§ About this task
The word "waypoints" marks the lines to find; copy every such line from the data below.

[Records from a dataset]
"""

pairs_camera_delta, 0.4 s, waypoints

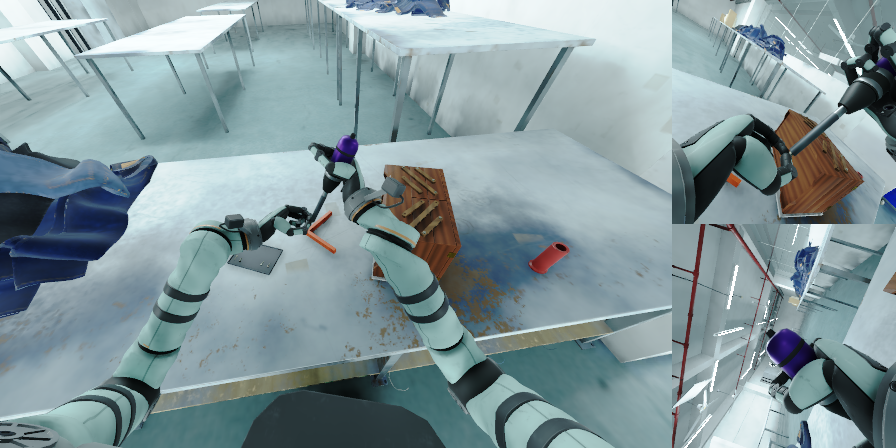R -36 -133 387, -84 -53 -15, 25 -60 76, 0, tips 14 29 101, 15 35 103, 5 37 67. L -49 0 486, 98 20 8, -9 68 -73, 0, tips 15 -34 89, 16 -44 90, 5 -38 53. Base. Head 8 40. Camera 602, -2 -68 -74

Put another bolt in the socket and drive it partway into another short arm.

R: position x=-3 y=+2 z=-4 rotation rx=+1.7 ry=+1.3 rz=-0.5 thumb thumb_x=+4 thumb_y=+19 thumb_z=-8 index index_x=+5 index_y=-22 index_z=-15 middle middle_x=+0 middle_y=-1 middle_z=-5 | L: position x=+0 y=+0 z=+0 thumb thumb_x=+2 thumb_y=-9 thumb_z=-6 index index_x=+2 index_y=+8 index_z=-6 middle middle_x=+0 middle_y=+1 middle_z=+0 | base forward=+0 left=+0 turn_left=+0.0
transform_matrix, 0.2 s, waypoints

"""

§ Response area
pairs_camera_delta, 0.4 s, waypoints
transform_matrix, 0.2 s, waypoints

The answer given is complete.